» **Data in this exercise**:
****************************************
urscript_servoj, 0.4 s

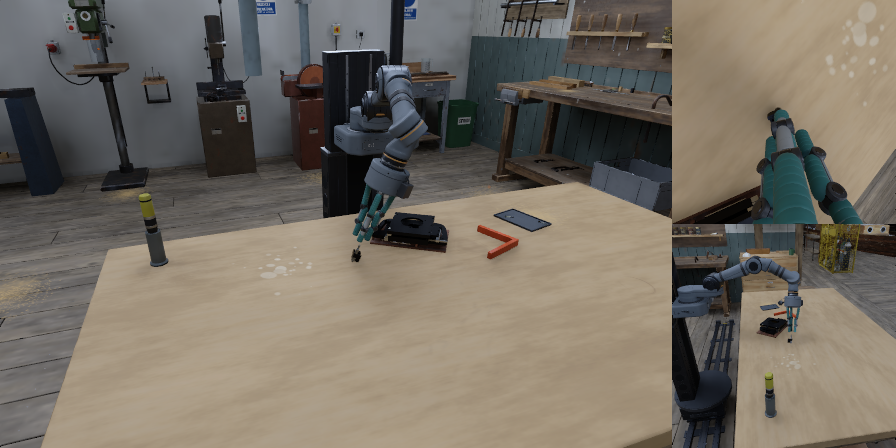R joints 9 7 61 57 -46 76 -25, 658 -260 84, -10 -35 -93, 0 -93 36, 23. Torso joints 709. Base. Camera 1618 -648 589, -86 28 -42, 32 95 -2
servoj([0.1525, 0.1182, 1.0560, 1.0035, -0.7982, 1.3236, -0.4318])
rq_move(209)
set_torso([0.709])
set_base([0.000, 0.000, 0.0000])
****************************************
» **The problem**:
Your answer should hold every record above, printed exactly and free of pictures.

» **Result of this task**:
urscript_servoj, 0.4 s

R joints 9 7 61 57 -46 76 -25, 658 -260 84, -10 -35 -93, 0 -93 36, 23. Torso joints 709. Base. Camera 1618 -648 589, -86 28 -42, 32 95 -2
servoj([0.1525, 0.1182, 1.0560, 1.0035, -0.7982, 1.3236, -0.4318])
rq_move(209)
set_torso([0.709])
set_base([0.000, 0.000, 0.0000])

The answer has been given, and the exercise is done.